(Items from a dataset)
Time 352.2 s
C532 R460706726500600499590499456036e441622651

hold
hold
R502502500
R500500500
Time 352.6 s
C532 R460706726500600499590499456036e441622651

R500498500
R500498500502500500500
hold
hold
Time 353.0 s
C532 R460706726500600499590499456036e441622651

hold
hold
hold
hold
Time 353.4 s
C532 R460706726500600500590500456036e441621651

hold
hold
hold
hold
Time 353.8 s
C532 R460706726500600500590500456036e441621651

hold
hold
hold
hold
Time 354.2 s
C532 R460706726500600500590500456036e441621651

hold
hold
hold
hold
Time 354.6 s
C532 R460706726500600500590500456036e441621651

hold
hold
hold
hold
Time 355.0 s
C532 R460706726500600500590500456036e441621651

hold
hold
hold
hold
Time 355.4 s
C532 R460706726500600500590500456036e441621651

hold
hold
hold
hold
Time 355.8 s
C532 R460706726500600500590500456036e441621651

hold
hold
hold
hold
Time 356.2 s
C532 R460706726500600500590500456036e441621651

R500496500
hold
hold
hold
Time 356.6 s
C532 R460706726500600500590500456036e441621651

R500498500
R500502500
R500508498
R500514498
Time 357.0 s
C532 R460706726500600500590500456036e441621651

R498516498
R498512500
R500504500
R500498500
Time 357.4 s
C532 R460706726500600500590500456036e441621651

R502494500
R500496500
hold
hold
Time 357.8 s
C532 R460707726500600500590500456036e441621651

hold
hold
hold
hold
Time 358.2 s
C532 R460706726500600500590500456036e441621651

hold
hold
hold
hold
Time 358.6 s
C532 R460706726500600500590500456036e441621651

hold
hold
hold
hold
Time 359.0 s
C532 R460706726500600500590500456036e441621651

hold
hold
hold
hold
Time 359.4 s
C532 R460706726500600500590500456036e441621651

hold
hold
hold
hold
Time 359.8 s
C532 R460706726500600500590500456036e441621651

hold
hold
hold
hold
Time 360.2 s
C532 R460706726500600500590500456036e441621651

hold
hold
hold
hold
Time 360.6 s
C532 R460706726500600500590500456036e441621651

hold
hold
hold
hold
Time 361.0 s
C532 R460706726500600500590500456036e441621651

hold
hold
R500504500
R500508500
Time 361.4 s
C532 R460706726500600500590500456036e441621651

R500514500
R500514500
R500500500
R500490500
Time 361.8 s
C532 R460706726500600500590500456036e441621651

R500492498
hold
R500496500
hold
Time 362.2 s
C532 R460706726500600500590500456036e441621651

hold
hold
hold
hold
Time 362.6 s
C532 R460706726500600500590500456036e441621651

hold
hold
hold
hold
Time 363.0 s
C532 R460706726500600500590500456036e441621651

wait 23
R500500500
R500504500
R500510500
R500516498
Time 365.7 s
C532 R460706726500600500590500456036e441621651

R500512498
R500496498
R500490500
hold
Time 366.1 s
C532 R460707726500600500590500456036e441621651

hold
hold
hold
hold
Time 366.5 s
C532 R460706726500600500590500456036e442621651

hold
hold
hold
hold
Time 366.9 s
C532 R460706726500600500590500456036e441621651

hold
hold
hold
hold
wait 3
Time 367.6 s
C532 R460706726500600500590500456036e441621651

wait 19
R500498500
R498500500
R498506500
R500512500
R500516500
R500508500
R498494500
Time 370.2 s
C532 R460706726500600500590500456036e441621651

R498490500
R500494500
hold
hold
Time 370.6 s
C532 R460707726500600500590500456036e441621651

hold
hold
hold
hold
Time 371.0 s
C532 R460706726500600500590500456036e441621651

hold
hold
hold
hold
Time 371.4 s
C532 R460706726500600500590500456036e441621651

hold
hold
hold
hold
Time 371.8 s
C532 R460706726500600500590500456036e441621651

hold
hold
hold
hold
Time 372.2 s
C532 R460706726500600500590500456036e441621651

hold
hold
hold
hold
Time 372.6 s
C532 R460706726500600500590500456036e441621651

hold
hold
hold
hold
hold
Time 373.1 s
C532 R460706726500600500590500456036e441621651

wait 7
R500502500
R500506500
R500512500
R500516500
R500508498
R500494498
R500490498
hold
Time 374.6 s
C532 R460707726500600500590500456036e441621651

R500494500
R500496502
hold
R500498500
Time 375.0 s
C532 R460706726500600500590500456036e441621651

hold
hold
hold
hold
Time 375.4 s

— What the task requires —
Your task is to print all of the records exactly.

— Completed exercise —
Time 352.2 s
C532 R460706726500600499590499456036e441622651

hold
hold
R502502500
R500500500
Time 352.6 s
C532 R460706726500600499590499456036e441622651

R500498500
R500498500502500500500
hold
hold
Time 353.0 s
C532 R460706726500600499590499456036e441622651

hold
hold
hold
hold
Time 353.4 s
C532 R460706726500600500590500456036e441621651

hold
hold
hold
hold
Time 353.8 s
C532 R460706726500600500590500456036e441621651

hold
hold
hold
hold
Time 354.2 s
C532 R460706726500600500590500456036e441621651

hold
hold
hold
hold
Time 354.6 s
C532 R460706726500600500590500456036e441621651

hold
hold
hold
hold
Time 355.0 s
C532 R460706726500600500590500456036e441621651

hold
hold
hold
hold
Time 355.4 s
C532 R460706726500600500590500456036e441621651

hold
hold
hold
hold
Time 355.8 s
C532 R460706726500600500590500456036e441621651

hold
hold
hold
hold
Time 356.2 s
C532 R460706726500600500590500456036e441621651

R500496500
hold
hold
hold
Time 356.6 s
C532 R460706726500600500590500456036e441621651

R500498500
R500502500
R500508498
R500514498
Time 357.0 s
C532 R460706726500600500590500456036e441621651

R498516498
R498512500
R500504500
R500498500
Time 357.4 s
C532 R460706726500600500590500456036e441621651

R502494500
R500496500
hold
hold
Time 357.8 s
C532 R460707726500600500590500456036e441621651

hold
hold
hold
hold
Time 358.2 s
C532 R460706726500600500590500456036e441621651

hold
hold
hold
hold
Time 358.6 s
C532 R460706726500600500590500456036e441621651

hold
hold
hold
hold
Time 359.0 s
C532 R460706726500600500590500456036e441621651

hold
hold
hold
hold
Time 359.4 s
C532 R460706726500600500590500456036e441621651

hold
hold
hold
hold
Time 359.8 s
C532 R460706726500600500590500456036e441621651

hold
hold
hold
hold
Time 360.2 s
C532 R460706726500600500590500456036e441621651

hold
hold
hold
hold
Time 360.6 s
C532 R460706726500600500590500456036e441621651

hold
hold
hold
hold
Time 361.0 s
C532 R460706726500600500590500456036e441621651

hold
hold
R500504500
R500508500
Time 361.4 s
C532 R460706726500600500590500456036e441621651

R500514500
R500514500
R500500500
R500490500
Time 361.8 s
C532 R460706726500600500590500456036e441621651

R500492498
hold
R500496500
hold
Time 362.2 s
C532 R460706726500600500590500456036e441621651

hold
hold
hold
hold
Time 362.6 s
C532 R460706726500600500590500456036e441621651

hold
hold
hold
hold
Time 363.0 s
C532 R460706726500600500590500456036e441621651

wait 23
R500500500
R500504500
R500510500
R500516498
Time 365.7 s
C532 R460706726500600500590500456036e441621651

R500512498
R500496498
R500490500
hold
Time 366.1 s
C532 R460707726500600500590500456036e441621651

hold
hold
hold
hold
Time 366.5 s
C532 R460706726500600500590500456036e442621651

hold
hold
hold
hold
Time 366.9 s
C532 R460706726500600500590500456036e441621651

hold
hold
hold
hold
wait 3
Time 367.6 s
C532 R460706726500600500590500456036e441621651

wait 19
R500498500
R498500500
R498506500
R500512500
R500516500
R500508500
R498494500
Time 370.2 s
C532 R460706726500600500590500456036e441621651

R498490500
R500494500
hold
hold
Time 370.6 s
C532 R460707726500600500590500456036e441621651

hold
hold
hold
hold
Time 371.0 s
C532 R460706726500600500590500456036e441621651

hold
hold
hold
hold
Time 371.4 s
C532 R460706726500600500590500456036e441621651

hold
hold
hold
hold
Time 371.8 s
C532 R460706726500600500590500456036e441621651

hold
hold
hold
hold
Time 372.2 s
C532 R460706726500600500590500456036e441621651

hold
hold
hold
hold
Time 372.6 s
C532 R460706726500600500590500456036e441621651

hold
hold
hold
hold
hold
Time 373.1 s
C532 R460706726500600500590500456036e441621651

wait 7
R500502500
R500506500
R500512500
R500516500
R500508498
R500494498
R500490498
hold
Time 374.6 s
C532 R460707726500600500590500456036e441621651

R500494500
R500496502
hold
R500498500
Time 375.0 s
C532 R460706726500600500590500456036e441621651

hold
hold
hold
hold
Time 375.4 s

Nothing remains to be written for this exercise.